There was also quite a lot of overshadowing fun, like Teresa Zsa Zsa Gabor Heinz Kerry Pick-a-Number stopping just short of macing a Pittsburgh Post-Gazette reporter who only wanted to find out what she meant when she called President Bush "unAmerican." Golly, what a funny lady. Turns out that back in the seventies, before anybody really knew she was a groupie for the rich and powerful, she referred to the Democrat party as "putrid" and Ted Kennedy in particular as "the perfect bastard." And tonight in her speech she promised that her Undead hubby will reverse global warming, among other things. Perhaps he'll erect a global umbrella over each magnetic pole or something. What needs to happen now is for her to ditch Lurch and hook up with Zell Miller; then the Green Acres analogy would be complete.

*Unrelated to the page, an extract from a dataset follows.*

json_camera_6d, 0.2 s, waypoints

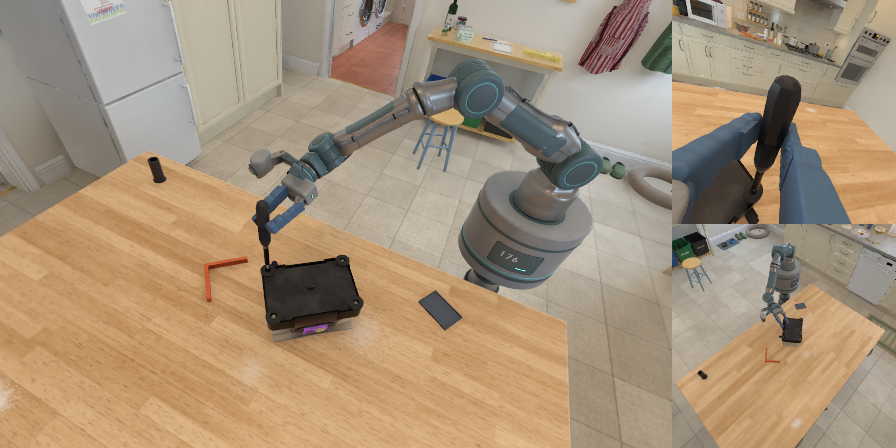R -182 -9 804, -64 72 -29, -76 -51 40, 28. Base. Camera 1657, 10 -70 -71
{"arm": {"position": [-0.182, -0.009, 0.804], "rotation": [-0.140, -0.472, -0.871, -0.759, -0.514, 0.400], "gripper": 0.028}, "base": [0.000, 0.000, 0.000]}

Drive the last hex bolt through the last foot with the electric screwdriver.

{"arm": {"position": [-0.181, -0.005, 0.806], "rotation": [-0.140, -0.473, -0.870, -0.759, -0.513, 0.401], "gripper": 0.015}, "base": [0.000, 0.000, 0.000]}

No synopsis of night number one at the "Spawn of Satan" convention (USA Today rooked themselves when they dumped the indominable Ms. Coulter) would be complete without a link to this photograph, which does kind of make Senator Kerry look like a "sperm" character in a Woody Allen movie. And they're trying to *avoid* repeating Michael Dukakis' mistakes? Besides, John Edwards looks that foolish even without riding around in a tank.But back to the speeches.

What did we learn from the oratory spat forth onto the Menshevik faithful? Well, let me rephrase that - what did we hear from the speakers, and at what depth was the spittle after the proceedings were concluded and the audience whipped back into their cages for the night?

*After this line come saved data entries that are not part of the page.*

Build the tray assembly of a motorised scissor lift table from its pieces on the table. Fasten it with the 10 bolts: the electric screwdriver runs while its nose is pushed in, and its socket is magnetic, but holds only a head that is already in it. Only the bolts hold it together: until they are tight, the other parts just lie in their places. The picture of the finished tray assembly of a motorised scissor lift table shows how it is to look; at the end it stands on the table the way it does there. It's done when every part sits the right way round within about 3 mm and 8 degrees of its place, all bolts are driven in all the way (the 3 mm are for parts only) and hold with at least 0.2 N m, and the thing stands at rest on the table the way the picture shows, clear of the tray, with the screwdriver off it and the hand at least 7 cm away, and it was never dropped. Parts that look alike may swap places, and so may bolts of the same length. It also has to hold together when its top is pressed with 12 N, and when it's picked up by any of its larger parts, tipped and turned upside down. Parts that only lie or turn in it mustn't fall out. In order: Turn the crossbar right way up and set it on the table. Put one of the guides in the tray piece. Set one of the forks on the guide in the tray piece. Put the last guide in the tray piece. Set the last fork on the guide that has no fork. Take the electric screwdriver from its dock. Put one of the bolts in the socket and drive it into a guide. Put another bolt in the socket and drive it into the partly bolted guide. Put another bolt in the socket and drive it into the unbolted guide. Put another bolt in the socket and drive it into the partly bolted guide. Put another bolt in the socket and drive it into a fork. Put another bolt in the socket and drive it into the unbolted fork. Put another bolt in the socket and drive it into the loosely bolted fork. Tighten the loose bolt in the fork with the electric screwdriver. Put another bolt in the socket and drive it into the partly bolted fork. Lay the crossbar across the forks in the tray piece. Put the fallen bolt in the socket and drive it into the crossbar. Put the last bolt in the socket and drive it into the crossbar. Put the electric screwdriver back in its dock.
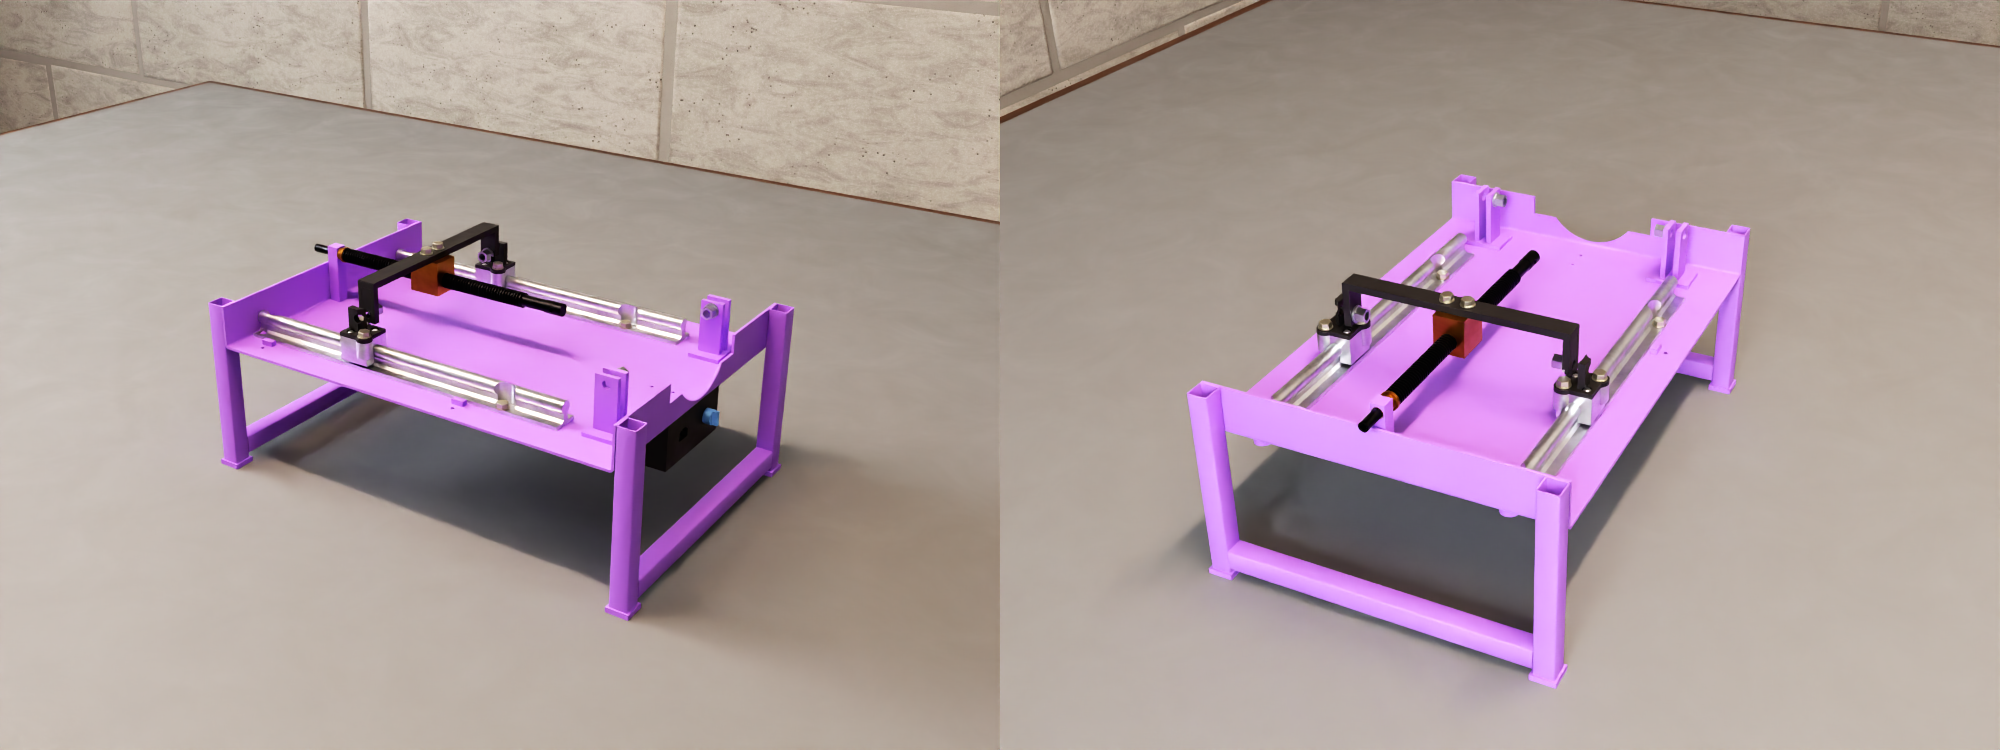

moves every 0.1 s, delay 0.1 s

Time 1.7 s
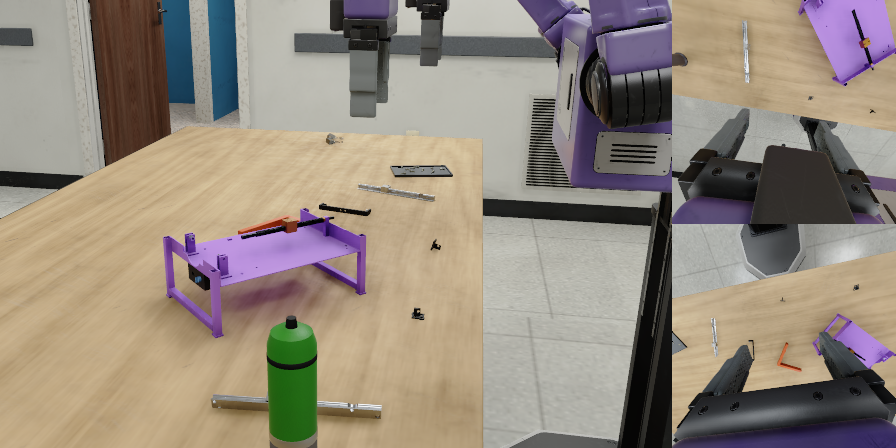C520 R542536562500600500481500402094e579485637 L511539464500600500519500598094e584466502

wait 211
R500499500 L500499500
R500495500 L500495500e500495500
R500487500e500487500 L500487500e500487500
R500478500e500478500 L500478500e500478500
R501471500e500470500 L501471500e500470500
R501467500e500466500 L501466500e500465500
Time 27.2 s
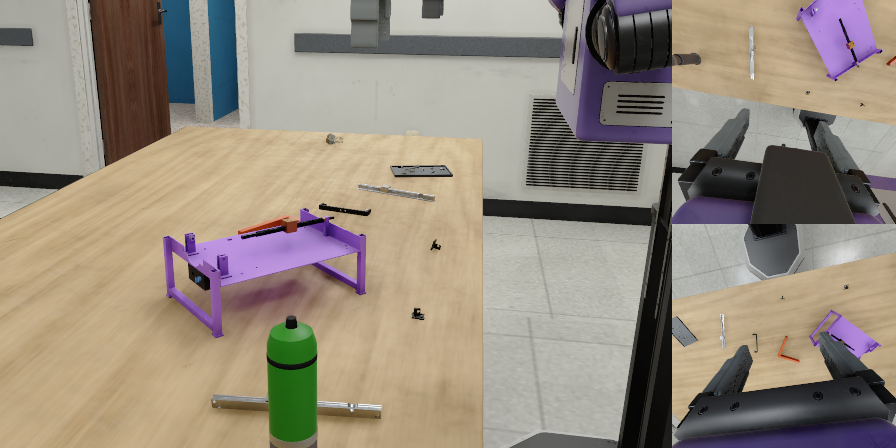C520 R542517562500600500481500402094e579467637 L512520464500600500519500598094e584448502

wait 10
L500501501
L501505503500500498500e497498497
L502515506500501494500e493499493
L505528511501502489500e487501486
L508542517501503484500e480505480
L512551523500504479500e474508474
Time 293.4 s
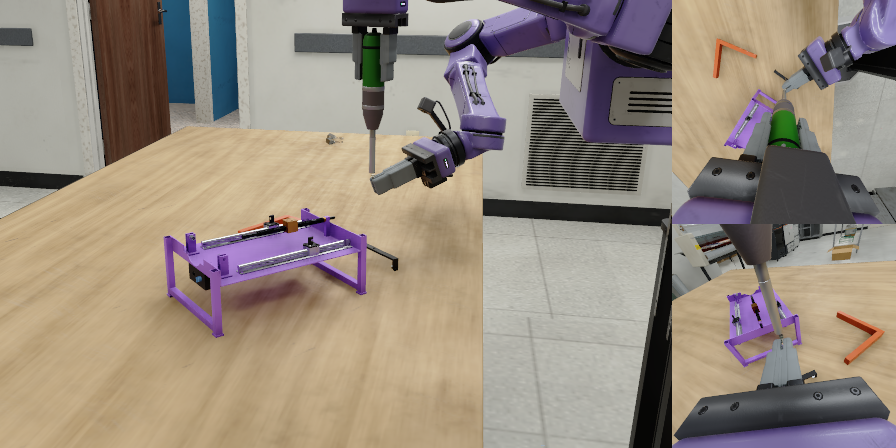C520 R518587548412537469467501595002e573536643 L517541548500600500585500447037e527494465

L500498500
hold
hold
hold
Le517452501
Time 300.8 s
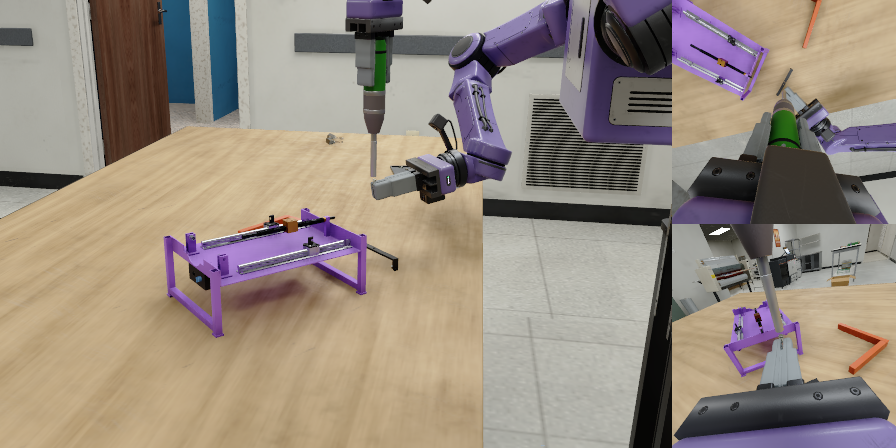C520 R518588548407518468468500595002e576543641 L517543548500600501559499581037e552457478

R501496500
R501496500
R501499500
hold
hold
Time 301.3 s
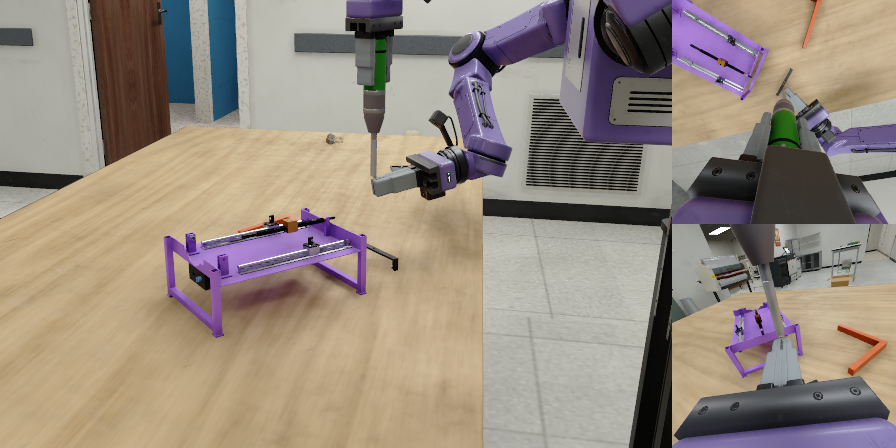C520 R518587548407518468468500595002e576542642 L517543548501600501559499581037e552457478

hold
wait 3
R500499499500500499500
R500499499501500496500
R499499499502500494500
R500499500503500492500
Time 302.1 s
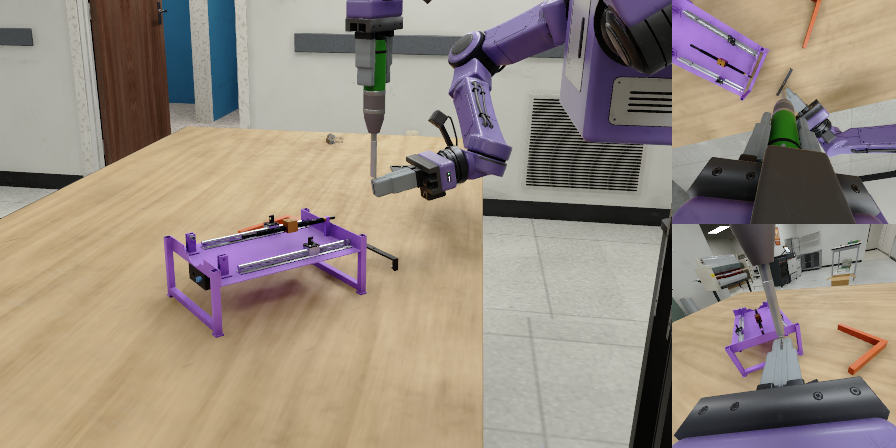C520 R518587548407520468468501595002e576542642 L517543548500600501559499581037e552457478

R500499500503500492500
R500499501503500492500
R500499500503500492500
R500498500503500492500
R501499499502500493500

Al Gore was basically the same rabid warthog he's been ever since he tried to overthrow the last election, only this time it appeared that they shot him with a tranquilizer dart. So instead of being maniacal to the brink of demon possession, his talk was "casual" and "wistful" instead. Which is to say, a self-pitying dirge of the sort that oftentimes revs a bitterender like Fat Albert right back up to the crazed raving from which he was just calmed down.

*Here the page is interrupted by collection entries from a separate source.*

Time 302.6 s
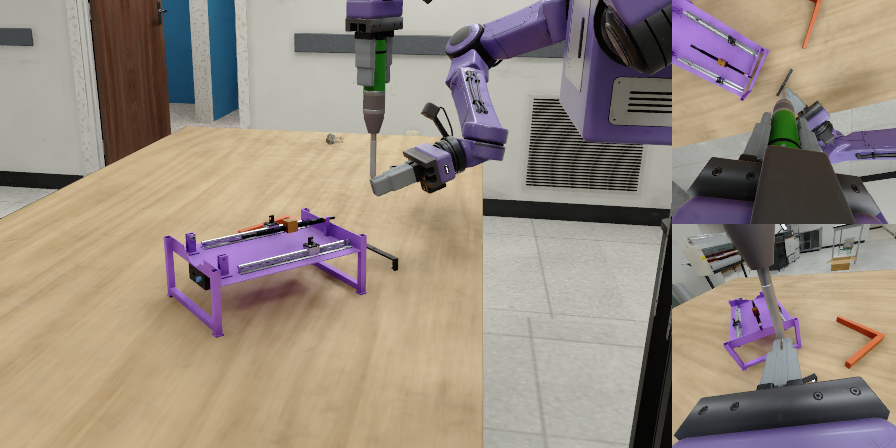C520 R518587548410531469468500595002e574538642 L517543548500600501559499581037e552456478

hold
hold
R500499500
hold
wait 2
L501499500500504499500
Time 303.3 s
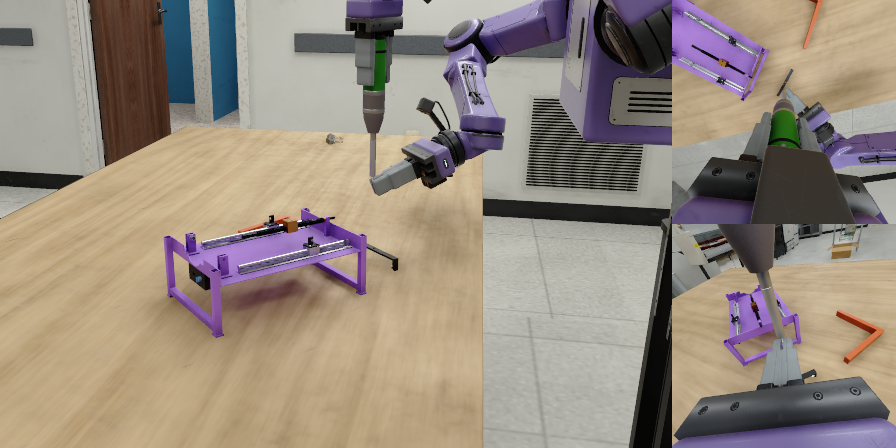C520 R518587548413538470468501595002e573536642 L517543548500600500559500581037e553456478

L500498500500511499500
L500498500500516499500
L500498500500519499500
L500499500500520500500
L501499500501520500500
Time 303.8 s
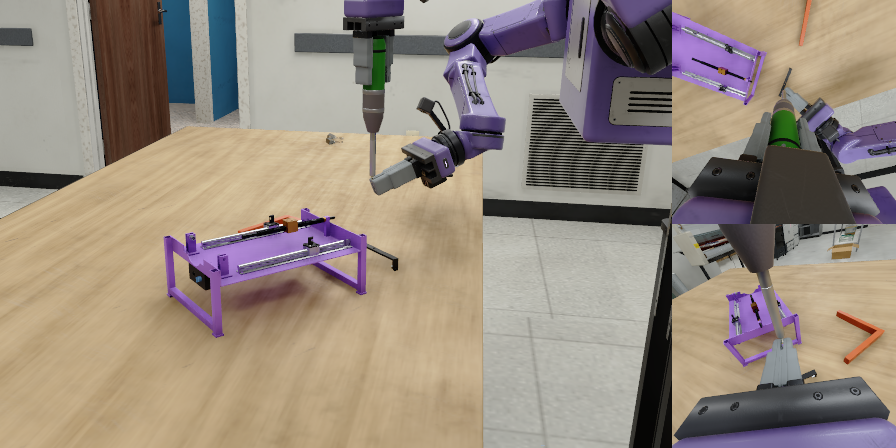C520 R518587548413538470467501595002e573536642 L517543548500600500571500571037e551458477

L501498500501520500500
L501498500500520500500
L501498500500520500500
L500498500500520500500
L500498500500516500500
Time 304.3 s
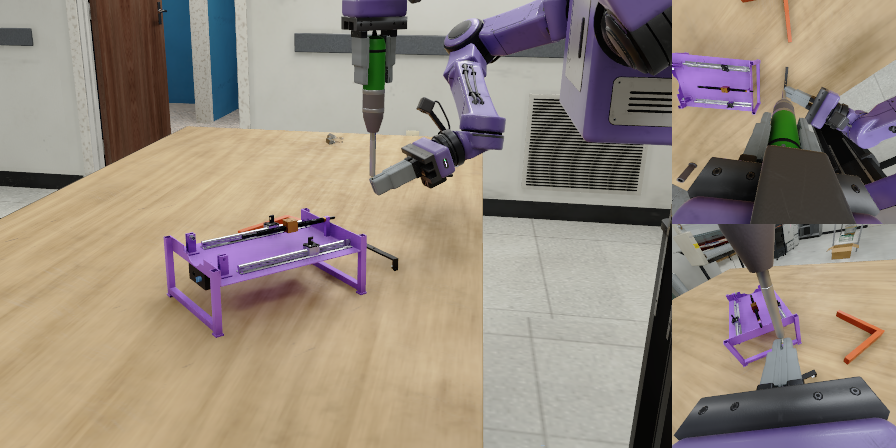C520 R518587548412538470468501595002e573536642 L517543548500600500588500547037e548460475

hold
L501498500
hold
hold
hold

If Ralph Nader had burst onto the stage like John Wilkes Booth at Ford's Theatre, Gore just might have gone berserk. Instead he not so subtley crapped on Nader instead, blaming him (for a change) for his 2000 defeat, and warning the woofers whom Kerry excites about as much as a VD film in health class not to vote with their hearts instead of their heads. Which is a little like the Schrodinger's cat paradox, actually, but that reference is probably too deep for this topic.

Oh, yeah, I almost forgot, he did say something nice about John Kerry. Something about him being "a man of his word." Heh.

Next came Jimmy Carter, whose presence was remarkable mostly in that the closest he's gotten to a Dem convention since the last one that renominated him has been the side of a milk carton. And the topic on which he was designated to speak? Why, national defense, of course! Yep, the same man who was humiliatingly defeated in the first campaign of the war with radical Islam a quarter of a century ago was charged with making the case for why George Bush - you know, the first POTUS to actually *engage* the Islamist enemy and its rogue state sponsors - is a foreign policy "failure" and why he should be replaced with John Kerry, the man who would take us back to the genuinely failed policies that left us wide open to mass attack three years ago.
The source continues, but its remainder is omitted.